Intra-abdominal hypertension is common in critically ill patients and is associated with increased severity of organ failure and mortality. The techniques most commonly used to estimate intra-abdominal pressure are measurements of bladder and gastric pressures. The bladder technique requires that the bladder be infused with a certain amount of saline, to ensure that there is a conductive fluid column between the bladder and the transducer. The aim of this study was to evaluate the effect of different volumes and temperatures of infused saline on bladder pressure measurements in comparison with gastric pressure.

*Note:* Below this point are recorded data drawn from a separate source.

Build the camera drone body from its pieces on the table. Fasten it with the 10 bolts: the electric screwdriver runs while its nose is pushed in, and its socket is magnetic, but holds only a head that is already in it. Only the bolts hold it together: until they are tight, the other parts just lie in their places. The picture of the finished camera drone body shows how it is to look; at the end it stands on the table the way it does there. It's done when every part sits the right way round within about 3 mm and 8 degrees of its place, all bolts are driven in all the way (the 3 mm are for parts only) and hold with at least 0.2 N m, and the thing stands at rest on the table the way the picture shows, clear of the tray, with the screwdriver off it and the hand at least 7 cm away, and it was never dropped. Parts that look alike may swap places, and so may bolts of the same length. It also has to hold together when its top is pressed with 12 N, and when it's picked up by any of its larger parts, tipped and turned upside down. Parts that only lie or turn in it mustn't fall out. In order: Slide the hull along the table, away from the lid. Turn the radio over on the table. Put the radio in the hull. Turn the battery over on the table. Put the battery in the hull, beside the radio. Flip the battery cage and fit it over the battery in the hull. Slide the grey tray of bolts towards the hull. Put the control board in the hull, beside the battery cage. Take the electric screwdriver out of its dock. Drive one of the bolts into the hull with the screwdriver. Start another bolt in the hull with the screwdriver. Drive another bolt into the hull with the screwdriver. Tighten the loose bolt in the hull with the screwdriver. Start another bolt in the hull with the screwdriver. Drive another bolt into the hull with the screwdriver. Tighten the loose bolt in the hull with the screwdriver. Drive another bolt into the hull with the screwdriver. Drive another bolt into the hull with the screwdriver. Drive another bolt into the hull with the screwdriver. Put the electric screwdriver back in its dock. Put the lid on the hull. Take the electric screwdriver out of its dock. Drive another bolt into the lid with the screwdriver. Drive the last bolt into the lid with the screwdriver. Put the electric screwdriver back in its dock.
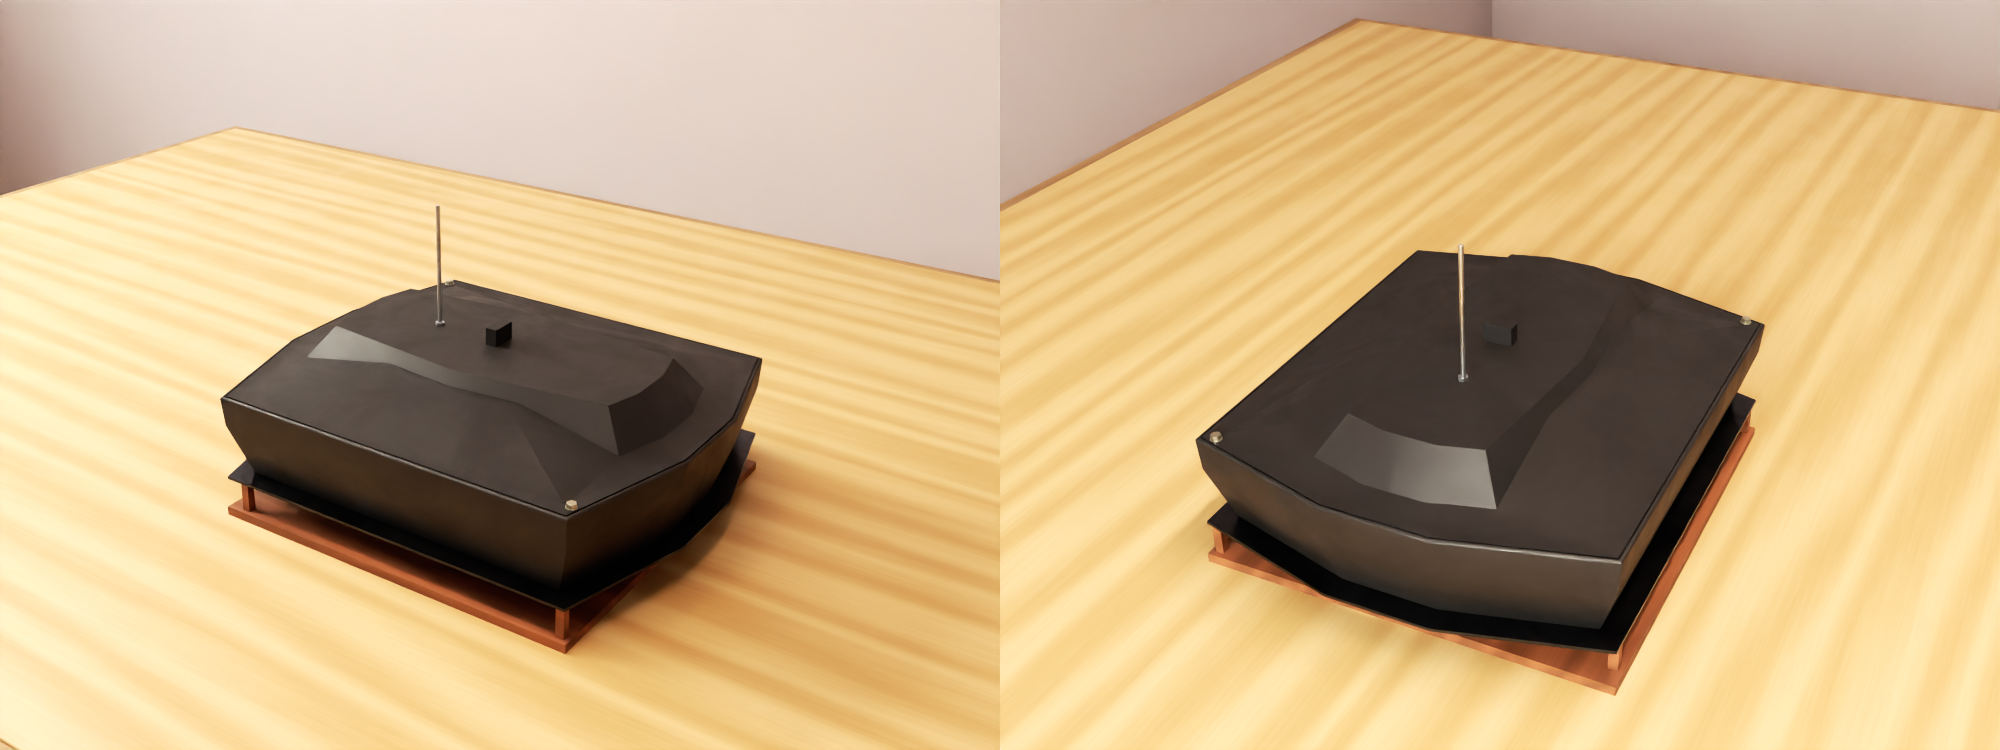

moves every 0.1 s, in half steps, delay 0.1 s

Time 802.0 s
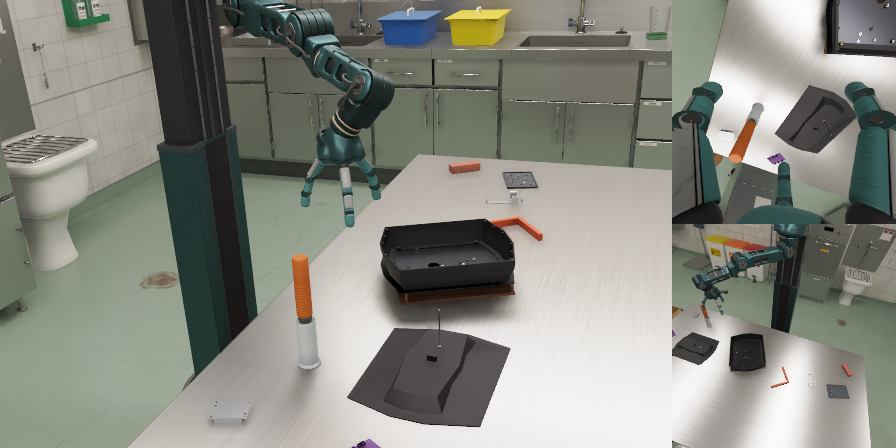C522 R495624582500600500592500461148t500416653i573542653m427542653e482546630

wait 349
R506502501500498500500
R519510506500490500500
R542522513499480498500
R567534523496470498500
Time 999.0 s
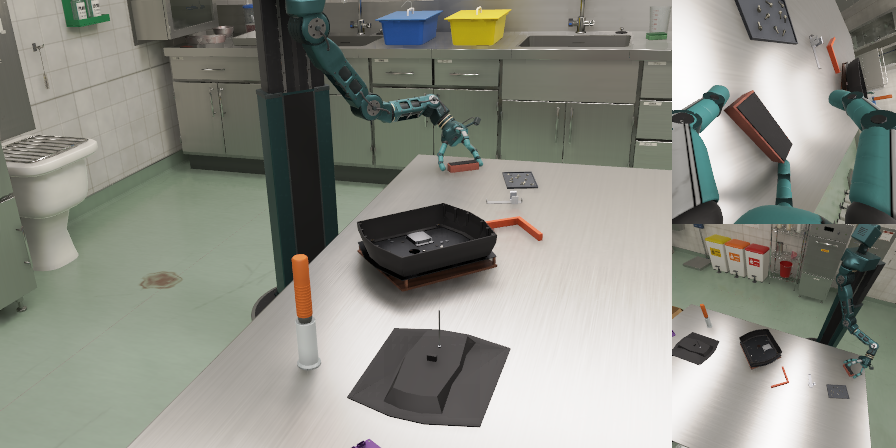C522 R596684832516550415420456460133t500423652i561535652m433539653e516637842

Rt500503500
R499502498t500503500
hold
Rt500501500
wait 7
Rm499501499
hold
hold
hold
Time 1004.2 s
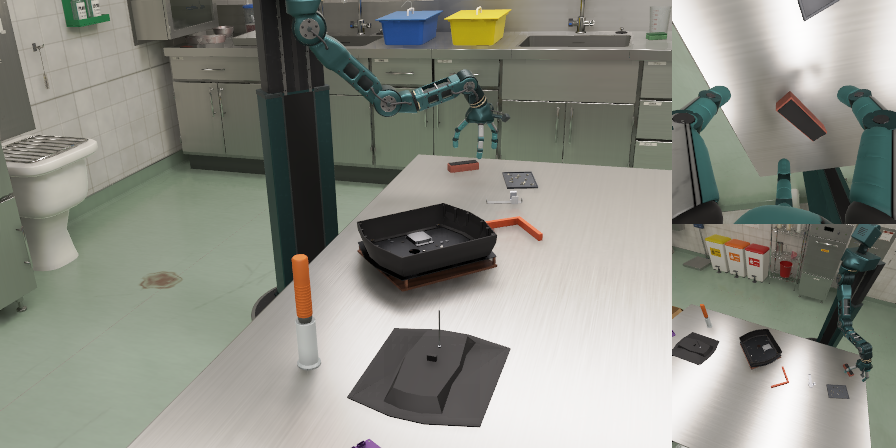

Thirteen mechanically ventilated critically ill patients (11 male; body mass index 25.5 +/- 4.6 kg/m2; arterial oxygen tension/fractional inspired oxygen ratio 225 +/- 48 mmHg) were enrolled. Bladder pressure was measured using volumes of saline from 50 to 200 ml at body temperature (35 to 37 degrees C) and room temperature (18 to 20 degrees C).


Bladder pressure was no different between 50 ml and 100 ml saline (9.5 +/- 3.7 mmHg and 13.7 +/- 5.6 mmHg), but it significantly increased with 150 and 200 ml (21.1 +/- 10.4 mmHg and 27.1 +/- 15.5 mmHg). Infusion of saline at room temperature caused a significantly greater bladder pressure compared with saline at body temperature. The lowest difference between bladder and gastric pressure was obtained with a volume of 50 ml.


The bladder acts as a passive structure, transmitting intra-abdominal pressure only with saline volumes between 50 ml and 100 ml. Infusion of a saline at room temperature caused a higher bladder pressure, probably because of contraction of the detrusor bladder muscle.